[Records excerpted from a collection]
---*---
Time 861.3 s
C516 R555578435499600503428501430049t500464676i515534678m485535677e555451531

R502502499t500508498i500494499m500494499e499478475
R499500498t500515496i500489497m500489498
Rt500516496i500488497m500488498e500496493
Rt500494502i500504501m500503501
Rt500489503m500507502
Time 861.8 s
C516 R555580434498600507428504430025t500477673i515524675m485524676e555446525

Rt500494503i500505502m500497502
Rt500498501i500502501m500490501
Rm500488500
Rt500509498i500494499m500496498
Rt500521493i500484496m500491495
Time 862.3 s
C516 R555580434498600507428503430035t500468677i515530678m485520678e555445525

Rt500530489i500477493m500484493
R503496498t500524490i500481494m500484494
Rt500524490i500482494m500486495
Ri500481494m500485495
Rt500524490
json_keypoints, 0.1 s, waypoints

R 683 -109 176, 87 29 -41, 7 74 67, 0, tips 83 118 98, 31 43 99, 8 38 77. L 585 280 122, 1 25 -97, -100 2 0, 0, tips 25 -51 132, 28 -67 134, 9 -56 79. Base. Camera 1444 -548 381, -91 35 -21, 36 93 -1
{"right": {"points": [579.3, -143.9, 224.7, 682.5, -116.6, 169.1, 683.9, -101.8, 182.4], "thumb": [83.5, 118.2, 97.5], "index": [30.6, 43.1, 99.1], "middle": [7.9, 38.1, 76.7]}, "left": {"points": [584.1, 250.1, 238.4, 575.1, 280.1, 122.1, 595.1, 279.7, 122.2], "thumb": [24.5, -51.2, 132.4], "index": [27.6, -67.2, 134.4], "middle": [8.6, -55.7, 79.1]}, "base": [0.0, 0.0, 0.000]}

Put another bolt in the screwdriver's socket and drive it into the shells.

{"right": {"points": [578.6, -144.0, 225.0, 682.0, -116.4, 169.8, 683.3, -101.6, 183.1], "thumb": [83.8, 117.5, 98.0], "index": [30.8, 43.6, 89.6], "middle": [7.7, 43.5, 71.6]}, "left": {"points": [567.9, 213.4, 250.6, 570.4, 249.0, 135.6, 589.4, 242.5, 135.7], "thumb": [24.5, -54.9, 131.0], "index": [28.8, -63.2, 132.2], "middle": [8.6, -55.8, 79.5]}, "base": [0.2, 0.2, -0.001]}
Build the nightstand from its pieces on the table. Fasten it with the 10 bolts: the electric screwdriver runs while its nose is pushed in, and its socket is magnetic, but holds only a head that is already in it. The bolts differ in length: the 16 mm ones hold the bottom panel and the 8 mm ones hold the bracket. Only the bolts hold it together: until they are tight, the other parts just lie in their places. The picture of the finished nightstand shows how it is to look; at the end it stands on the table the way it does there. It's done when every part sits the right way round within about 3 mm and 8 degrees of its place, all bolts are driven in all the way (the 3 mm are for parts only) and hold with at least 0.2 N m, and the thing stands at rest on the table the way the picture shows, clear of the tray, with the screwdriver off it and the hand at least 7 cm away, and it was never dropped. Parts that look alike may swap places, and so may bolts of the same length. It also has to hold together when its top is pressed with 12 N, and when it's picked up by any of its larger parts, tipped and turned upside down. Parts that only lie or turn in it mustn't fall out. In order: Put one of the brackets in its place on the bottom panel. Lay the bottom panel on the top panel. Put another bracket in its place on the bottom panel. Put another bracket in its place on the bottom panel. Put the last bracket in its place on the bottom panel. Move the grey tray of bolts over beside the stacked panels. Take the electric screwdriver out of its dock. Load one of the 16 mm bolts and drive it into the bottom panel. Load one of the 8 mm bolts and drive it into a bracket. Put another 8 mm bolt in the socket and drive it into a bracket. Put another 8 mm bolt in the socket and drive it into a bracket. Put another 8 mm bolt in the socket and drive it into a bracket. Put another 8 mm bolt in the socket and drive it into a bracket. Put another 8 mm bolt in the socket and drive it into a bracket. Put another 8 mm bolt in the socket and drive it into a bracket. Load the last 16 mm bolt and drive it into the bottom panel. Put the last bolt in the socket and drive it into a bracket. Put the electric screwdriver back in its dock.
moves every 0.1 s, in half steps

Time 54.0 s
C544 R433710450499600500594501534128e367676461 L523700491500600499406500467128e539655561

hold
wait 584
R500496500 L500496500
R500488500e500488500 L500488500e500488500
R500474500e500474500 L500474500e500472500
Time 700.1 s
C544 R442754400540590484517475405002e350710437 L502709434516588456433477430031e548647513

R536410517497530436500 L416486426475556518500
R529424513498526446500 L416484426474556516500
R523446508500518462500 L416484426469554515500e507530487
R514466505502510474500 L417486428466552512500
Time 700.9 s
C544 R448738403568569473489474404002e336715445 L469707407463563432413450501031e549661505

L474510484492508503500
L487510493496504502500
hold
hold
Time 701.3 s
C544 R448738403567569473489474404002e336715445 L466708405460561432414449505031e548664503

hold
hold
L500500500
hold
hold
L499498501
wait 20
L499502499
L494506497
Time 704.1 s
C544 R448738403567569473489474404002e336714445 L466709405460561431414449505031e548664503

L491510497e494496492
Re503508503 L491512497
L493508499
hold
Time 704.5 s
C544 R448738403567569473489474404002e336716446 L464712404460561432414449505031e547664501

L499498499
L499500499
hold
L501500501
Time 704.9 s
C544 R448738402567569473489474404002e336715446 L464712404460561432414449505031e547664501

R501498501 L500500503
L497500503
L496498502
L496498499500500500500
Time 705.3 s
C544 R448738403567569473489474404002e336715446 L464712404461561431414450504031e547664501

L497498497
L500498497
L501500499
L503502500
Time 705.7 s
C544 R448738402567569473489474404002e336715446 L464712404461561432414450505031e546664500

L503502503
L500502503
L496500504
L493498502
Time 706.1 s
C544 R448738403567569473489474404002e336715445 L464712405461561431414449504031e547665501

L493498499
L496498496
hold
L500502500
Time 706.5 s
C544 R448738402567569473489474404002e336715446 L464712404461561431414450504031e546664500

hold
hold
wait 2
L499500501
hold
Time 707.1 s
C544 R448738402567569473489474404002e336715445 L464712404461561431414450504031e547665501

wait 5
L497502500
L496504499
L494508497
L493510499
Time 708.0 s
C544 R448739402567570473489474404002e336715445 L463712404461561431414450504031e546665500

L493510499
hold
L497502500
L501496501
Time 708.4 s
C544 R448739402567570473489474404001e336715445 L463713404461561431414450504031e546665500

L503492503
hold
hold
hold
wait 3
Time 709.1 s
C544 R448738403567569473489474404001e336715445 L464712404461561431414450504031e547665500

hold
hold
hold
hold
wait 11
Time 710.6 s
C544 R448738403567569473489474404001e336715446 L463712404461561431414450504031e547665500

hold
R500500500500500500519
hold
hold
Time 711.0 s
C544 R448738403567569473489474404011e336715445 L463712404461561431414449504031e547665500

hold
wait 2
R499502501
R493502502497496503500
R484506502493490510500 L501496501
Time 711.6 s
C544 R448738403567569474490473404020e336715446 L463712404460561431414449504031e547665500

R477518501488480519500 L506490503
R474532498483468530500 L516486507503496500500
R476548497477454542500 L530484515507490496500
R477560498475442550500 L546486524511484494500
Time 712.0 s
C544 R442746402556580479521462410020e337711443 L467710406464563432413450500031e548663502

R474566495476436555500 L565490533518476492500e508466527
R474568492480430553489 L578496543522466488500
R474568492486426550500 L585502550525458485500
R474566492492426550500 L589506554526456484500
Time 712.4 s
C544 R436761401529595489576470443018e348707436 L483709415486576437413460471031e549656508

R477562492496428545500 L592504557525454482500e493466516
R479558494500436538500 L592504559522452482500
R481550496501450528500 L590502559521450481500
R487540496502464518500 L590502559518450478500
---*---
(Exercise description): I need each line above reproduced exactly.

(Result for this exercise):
Time 861.3 s
C516 R555578435499600503428501430049t500464676i515534678m485535677e555451531

R502502499t500508498i500494499m500494499e499478475
R499500498t500515496i500489497m500489498
Rt500516496i500488497m500488498e500496493
Rt500494502i500504501m500503501
Rt500489503m500507502
Time 861.8 s
C516 R555580434498600507428504430025t500477673i515524675m485524676e555446525

Rt500494503i500505502m500497502
Rt500498501i500502501m500490501
Rm500488500
Rt500509498i500494499m500496498
Rt500521493i500484496m500491495
Time 862.3 s
C516 R555580434498600507428503430035t500468677i515530678m485520678e555445525

Rt500530489i500477493m500484493
R503496498t500524490i500481494m500484494
Rt500524490i500482494m500486495
Ri500481494m500485495
Rt500524490
json_keypoints, 0.1 s, waypoints

R 683 -109 176, 87 29 -41, 7 74 67, 0, tips 83 118 98, 31 43 99, 8 38 77. L 585 280 122, 1 25 -97, -100 2 0, 0, tips 25 -51 132, 28 -67 134, 9 -56 79. Base. Camera 1444 -548 381, -91 35 -21, 36 93 -1
{"right": {"points": [579.3, -143.9, 224.7, 682.5, -116.6, 169.1, 683.9, -101.8, 182.4], "thumb": [83.5, 118.2, 97.5], "index": [30.6, 43.1, 99.1], "middle": [7.9, 38.1, 76.7]}, "left": {"points": [584.1, 250.1, 238.4, 575.1, 280.1, 122.1, 595.1, 279.7, 122.2], "thumb": [24.5, -51.2, 132.4], "index": [27.6, -67.2, 134.4], "middle": [8.6, -55.7, 79.1]}, "base": [0.0, 0.0, 0.000]}

Put another bolt in the screwdriver's socket and drive it into the shells.

{"right": {"points": [578.6, -144.0, 225.0, 682.0, -116.4, 169.8, 683.3, -101.6, 183.1], "thumb": [83.8, 117.5, 98.0], "index": [30.8, 43.6, 89.6], "middle": [7.7, 43.5, 71.6]}, "left": {"points": [567.9, 213.4, 250.6, 570.4, 249.0, 135.6, 589.4, 242.5, 135.7], "thumb": [24.5, -54.9, 131.0], "index": [28.8, -63.2, 132.2], "middle": [8.6, -55.8, 79.5]}, "base": [0.2, 0.2, -0.001]}
Build the nightstand from its pieces on the table. Fasten it with the 10 bolts: the electric screwdriver runs while its nose is pushed in, and its socket is magnetic, but holds only a head that is already in it. The bolts differ in length: the 16 mm ones hold the bottom panel and the 8 mm ones hold the bracket. Only the bolts hold it together: until they are tight, the other parts just lie in their places. The picture of the finished nightstand shows how it is to look; at the end it stands on the table the way it does there. It's done when every part sits the right way round within about 3 mm and 8 degrees of its place, all bolts are driven in all the way (the 3 mm are for parts only) and hold with at least 0.2 N m, and the thing stands at rest on the table the way the picture shows, clear of the tray, with the screwdriver off it and the hand at least 7 cm away, and it was never dropped. Parts that look alike may swap places, and so may bolts of the same length. It also has to hold together when its top is pressed with 12 N, and when it's picked up by any of its larger parts, tipped and turned upside down. Parts that only lie or turn in it mustn't fall out. In order: Put one of the brackets in its place on the bottom panel. Lay the bottom panel on the top panel. Put another bracket in its place on the bottom panel. Put another bracket in its place on the bottom panel. Put the last bracket in its place on the bottom panel. Move the grey tray of bolts over beside the stacked panels. Take the electric screwdriver out of its dock. Load one of the 16 mm bolts and drive it into the bottom panel. Load one of the 8 mm bolts and drive it into a bracket. Put another 8 mm bolt in the socket and drive it into a bracket. Put another 8 mm bolt in the socket and drive it into a bracket. Put another 8 mm bolt in the socket and drive it into a bracket. Put another 8 mm bolt in the socket and drive it into a bracket. Put another 8 mm bolt in the socket and drive it into a bracket. Put another 8 mm bolt in the socket and drive it into a bracket. Load the last 16 mm bolt and drive it into the bottom panel. Put the last bolt in the socket and drive it into a bracket. Put the electric screwdriver back in its dock.
moves every 0.1 s, in half steps

Time 54.0 s
C544 R433710450499600500594501534128e367676461 L523700491500600499406500467128e539655561

hold
wait 584
R500496500 L500496500
R500488500e500488500 L500488500e500488500
R500474500e500474500 L500474500e500472500
Time 700.1 s
C544 R442754400540590484517475405002e350710437 L502709434516588456433477430031e548647513

R536410517497530436500 L416486426475556518500
R529424513498526446500 L416484426474556516500
R523446508500518462500 L416484426469554515500e507530487
R514466505502510474500 L417486428466552512500
Time 700.9 s
C544 R448738403568569473489474404002e336715445 L469707407463563432413450501031e549661505

L474510484492508503500
L487510493496504502500
hold
hold
Time 701.3 s
C544 R448738403567569473489474404002e336715445 L466708405460561432414449505031e548664503

hold
hold
L500500500
hold
hold
L499498501
wait 20
L499502499
L494506497
Time 704.1 s
C544 R448738403567569473489474404002e336714445 L466709405460561431414449505031e548664503

L491510497e494496492
Re503508503 L491512497
L493508499
hold
Time 704.5 s
C544 R448738403567569473489474404002e336716446 L464712404460561432414449505031e547664501

L499498499
L499500499
hold
L501500501
Time 704.9 s
C544 R448738402567569473489474404002e336715446 L464712404460561432414449505031e547664501

R501498501 L500500503
L497500503
L496498502
L496498499500500500500
Time 705.3 s
C544 R448738403567569473489474404002e336715446 L464712404461561431414450504031e547664501

L497498497
L500498497
L501500499
L503502500
Time 705.7 s
C544 R448738402567569473489474404002e336715446 L464712404461561432414450505031e546664500

L503502503
L500502503
L496500504
L493498502
Time 706.1 s
C544 R448738403567569473489474404002e336715445 L464712405461561431414449504031e547665501

L493498499
L496498496
hold
L500502500
Time 706.5 s
C544 R448738402567569473489474404002e336715446 L464712404461561431414450504031e546664500

hold
hold
wait 2
L499500501
hold
Time 707.1 s
C544 R448738402567569473489474404002e336715445 L464712404461561431414450504031e547665501

wait 5
L497502500
L496504499
L494508497
L493510499
Time 708.0 s
C544 R448739402567570473489474404002e336715445 L463712404461561431414450504031e546665500

L493510499
hold
L497502500
L501496501
Time 708.4 s
C544 R448739402567570473489474404001e336715445 L463713404461561431414450504031e546665500

L503492503
hold
hold
hold
wait 3
Time 709.1 s
C544 R448738403567569473489474404001e336715445 L464712404461561431414450504031e547665500

hold
hold
hold
hold
wait 11
Time 710.6 s
C544 R448738403567569473489474404001e336715446 L463712404461561431414450504031e547665500

hold
R500500500500500500519
hold
hold
Time 711.0 s
C544 R448738403567569473489474404011e336715445 L463712404461561431414449504031e547665500

hold
wait 2
R499502501
R493502502497496503500
R484506502493490510500 L501496501
Time 711.6 s
C544 R448738403567569474490473404020e336715446 L463712404460561431414449504031e547665500

R477518501488480519500 L506490503
R474532498483468530500 L516486507503496500500
R476548497477454542500 L530484515507490496500
R477560498475442550500 L546486524511484494500
Time 712.0 s
C544 R442746402556580479521462410020e337711443 L467710406464563432413450500031e548663502

R474566495476436555500 L565490533518476492500e508466527
R474568492480430553489 L578496543522466488500
R474568492486426550500 L585502550525458485500
R474566492492426550500 L589506554526456484500
Time 712.4 s
C544 R436761401529595489576470443018e348707436 L483709415486576437413460471031e549656508

R477562492496428545500 L592504557525454482500e493466516
R479558494500436538500 L592504559522452482500
R481550496501450528500 L590502559521450481500
R487540496502464518500 L590502559518450478500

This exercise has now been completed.